3 - Une Grande Région militarisée.
Plus que toute autre, la région est militarisée. De chaque côté de la nouvelle frontière s’organise progressivement un glacis protecteur. En France, il s’agit d’abord du système fortifié du général Raymond Séré de Rivière mis en place à partir du milieu des années 1870. En Lorraine, entre les zones fortifiées de Verdun, Toul et Epinal, sont construits toute une ligne de forts maçonnés qui, à peine achevés, sont rendus obsolètes par l’invention de la mélinite et des obus torpilles. Des campagnes de modernisation vont donc suivre jusqu’à l’orée de la Première Guerre Mondiale. L’archétype se trouve être le fort de Liouville, près de Saint-Mihiel, qui est bétonné au début du XXe siècle et qui reçoit en 1912 une tourelle éclipsable à double canon de 75 qui va se révéler terriblement efficace en 1914. La construction des forts suscite bien sûr l’intérêt en face. Les plans ne sont d’ailleurs pas véritablement secrets et les entreprises impliquées nombreuses. La présence de près de 3000 travailleurs, rien que sur le site de Liouville (et beaucoup d’autres chez les sous-traitants), durant la construction implique nécessairement une surveillance côté français et… des possibilités côté allemand de recueillir assez facilement du renseignement. Il était en effet facile de recruter parmi les ouvriers, les dessinateurs ou les ingénieurs. Ce n’est d’ailleurs pas les plans exacts des bâtiments qui sont importants à connaître mais l’emplacement de l’artillerie, le but de ces gros vaisseaux terrestres n’étant pas de se laisser assiéger mais grâce à leurs feux de tenir l’ennemi à distance durant seulement 48 à 72 heures. A partir de 1906, le nord-est de Nancy est également renforcé sur le lieu dit du Grand Couronné, défenses qui ne passent évidement pas inaperçues.
A partir de 1890, l’Empire allemand agit exactement de même en renforçant les défenses de Metz et en développant la Moselstellung. Les  Robinsons souterrains de Danrit prennent ainsi pour thème la forteresse de Metz. Après l’échec d’une attaque brusquée allemande, la contre-offensive française qui réussit vient assiéger Metz, inverse exact des évènements de 1870 lorsque Bazaine s’y était laissé enfermer. Un jeune lieutenant du génie passe secrètement les lignes pour retrouver son grand-père, lui-même ancien officier du Second-Empire, qui lui transmet les plans de la forteresse, de ses souterrains et surtout de ses contre-sapes. A la sortie de Saint-Cyr, Driant a en effet commencé sa carrière militaire dans les forts, soit à faire des levés topographiques dans le secteur des côtes de Meuse, soit en compagnie tournante à Liouville dont il fera le théâtre de son premier opus. Mais ce n’est pas qu’un travail de romancier. Jusqu’à la déclaration de guerre, le député de Nancy viendra fréquemment dans le secteur, alertant ses collègues ou le gouvernement des manquements observés.

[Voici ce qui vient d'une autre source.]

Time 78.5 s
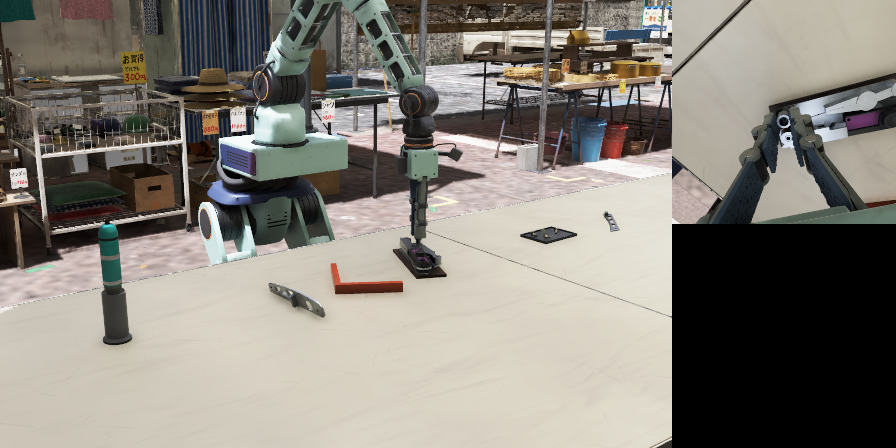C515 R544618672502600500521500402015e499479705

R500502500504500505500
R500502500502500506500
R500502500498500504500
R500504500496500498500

Les Hauts-de-Meuse vus depuis le fort de Liouville

Initialement, la ligne fortifiée devait protéger la frontière durant une mobilisation prévue pour être longue et surtout une concentration qui se faisait très en arrière. A l’époque de Boulanger, des essais de mobilisation partielle ont réussi (et ils ne sont pas pour rien dans les pressions de Bismarck pour que le ministre soit renvoyé)[15]. Elles ont surtout montré qu’en cas de guerre, le développement du chemin de fer aidant, la mobilisation se ferait des deux côtés beaucoup plus vite que prévu, d’où la décision de concentrer les troupes en avant des forts et non plus derrière et d’appuyer le mouvement par des troupes de couverture pré-positionnées à proximité de la frontière. La petite ville de Saint-Mihiel reçut alors pas moins d’une division et le village voisin de Chauvoncourt, avec ses 400 habitants, plus de dix fois plus de soldats. Mais, à la même époque, la garnison de Metz comporte à elle seule 25000 hommes. Or, l’observation de l’animation de ces villes militaires ou des manœuvres peuvent utilement renseigner sur ce que pourraient être les mouvements de troupes au moment du déclanchement des opérations. Il n’y a pas jusqu’à la fausse mobilisation d’Arracourt qui puisse être utile à la propagande[16]. Suite à une mauvaise interprétation d’un ordre d’exercice, le commandant de la brigade locale de Gendarmerie organise le départ des réservistes pour Nancy. Mais le succès, la rapidité de la manœuvre et surtout l’élan patriotique des conscrits permet une large campagne de presse.
        
 
Le dirigeable "La Ville de Paris" - Caserne de Belleville (Verdun - Vers 1908)

         Un autre sujet peut intéresser les espions éventuels : le fait que la Grande Région joue un grand rôle dans l’expérimentation des armes nouvelles. Dès son passage au cabinet de Boulanger, le capitaine Driant a été au contact de tout ce qui se fait de mieux en termes de nouvelles technologies. Le Général Revanche qui était moins stupide que ce que l’on a dit de lui, avait par exemple lancé le centre d’aérostation militaire de Meudon, d’où l’intérêt du futur Danrit, après Jules Vernes, pour les ballons. Or, en 1899, Driant est affecté à Troyes, à la tête du 1er Bataillon de chasseurs. Il n’est pas loin de Paris mais aussi de tous les terrains qui à Troyes, Châlons ou Reims voient alors les essais nombreux tant de plus lourds que de plus légers que l’air. Mieux, Verdun reçoit à l'automne 1907 le "Patrie", le premier ballon opérationnel de l’armée française, qui est rapidement perdu suite à une tempête et qui finit par s’écraser en Irlande. Il sera remplacé l'année suivante par le "Ville de Paris". L’auteur y puisera son inspiration pour écrire Un ballon au pôle nord puis Les robinsons de l’air qui commence en Meuse par une opération de sabotage allemande.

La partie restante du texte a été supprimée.